CVD-grown ultralong graphene nanoribbons for high-performance electronics

Graphene nanoribbons (GNRs) with widths of a few nanometers are promising candidates for future nano-electronic applications due to their structurally tunable bandgaps, ultrahigh carrier mobilities, and exceptional stability. However, the direct growth of micrometer-long GNRs on insulating substrates, which is essential for the fabrication of nano-electronic devices, remains an immense challenge. Here, we report the growth of GNRs on an insulating hexagonal boron nitride (hBN) substrate through nanoparticle-catalyzed chemical vapor deposition (CVD). The as-grown GNRs exhibit highly desirable features being ultra-long (micrometers), ultra-narrow (a few nm), and atomically smooth edges. Remarkably, the as-grown GNRs are crystallographically aligned with the hBN substrate, forming one-dimensional (1D) moiré superlattices. The ultranarrow nature and bandgaps are revealed by high-resolution microscopic techniques and spectroscopy.
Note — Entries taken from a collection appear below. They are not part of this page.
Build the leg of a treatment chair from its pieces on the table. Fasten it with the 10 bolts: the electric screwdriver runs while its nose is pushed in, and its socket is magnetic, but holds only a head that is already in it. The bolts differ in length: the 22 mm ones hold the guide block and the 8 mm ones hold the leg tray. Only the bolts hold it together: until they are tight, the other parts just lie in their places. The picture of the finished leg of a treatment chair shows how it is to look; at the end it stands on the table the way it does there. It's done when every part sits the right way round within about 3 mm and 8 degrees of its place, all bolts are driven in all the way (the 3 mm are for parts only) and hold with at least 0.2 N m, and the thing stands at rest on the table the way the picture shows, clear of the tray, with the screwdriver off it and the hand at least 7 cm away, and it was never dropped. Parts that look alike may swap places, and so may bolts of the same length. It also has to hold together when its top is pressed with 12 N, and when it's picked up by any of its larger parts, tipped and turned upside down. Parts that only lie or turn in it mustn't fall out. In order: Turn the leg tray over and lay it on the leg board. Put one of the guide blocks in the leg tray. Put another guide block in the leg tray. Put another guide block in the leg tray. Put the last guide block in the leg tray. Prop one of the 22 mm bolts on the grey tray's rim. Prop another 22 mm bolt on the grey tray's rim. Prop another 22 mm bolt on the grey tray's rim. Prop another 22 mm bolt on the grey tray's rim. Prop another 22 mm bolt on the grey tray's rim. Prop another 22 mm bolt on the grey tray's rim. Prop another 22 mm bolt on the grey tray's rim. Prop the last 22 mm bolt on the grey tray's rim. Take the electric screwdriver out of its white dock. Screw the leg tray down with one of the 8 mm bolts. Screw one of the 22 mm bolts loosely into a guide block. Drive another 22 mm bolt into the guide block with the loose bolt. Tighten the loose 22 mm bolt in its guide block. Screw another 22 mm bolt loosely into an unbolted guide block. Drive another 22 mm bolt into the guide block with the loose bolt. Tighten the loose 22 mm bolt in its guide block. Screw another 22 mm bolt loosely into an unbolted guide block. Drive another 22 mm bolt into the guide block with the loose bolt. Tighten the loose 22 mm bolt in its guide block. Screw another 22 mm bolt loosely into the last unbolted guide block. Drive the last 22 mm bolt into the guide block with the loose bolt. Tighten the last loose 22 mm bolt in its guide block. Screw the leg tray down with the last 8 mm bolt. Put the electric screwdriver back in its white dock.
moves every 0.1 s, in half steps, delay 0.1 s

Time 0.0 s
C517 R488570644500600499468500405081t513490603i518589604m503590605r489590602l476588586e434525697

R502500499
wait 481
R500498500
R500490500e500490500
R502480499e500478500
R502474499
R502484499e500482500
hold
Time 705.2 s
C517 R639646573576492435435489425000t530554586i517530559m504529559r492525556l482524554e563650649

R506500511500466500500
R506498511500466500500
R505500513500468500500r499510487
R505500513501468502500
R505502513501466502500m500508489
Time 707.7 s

Fully atomistic computational simulations support the experimental results and reveal a competition between the formation of GNRs and carbon nanotubes (CNTs) during the nucleation stage, and van der Waals sliding of the GNRs throughout the growth stage. Using the grown structures, we demonstrate the transfer-free fabrication of GNR field-effect devices that exhibit excellent performance at room temperature. Our study provides a scalable, single-step method for growing micrometer-long narrow GNRs on insulating substrates, thus opening a route to explore the performance of high-quality GNR devices and the fundamental physics of 1D moiré superlattices.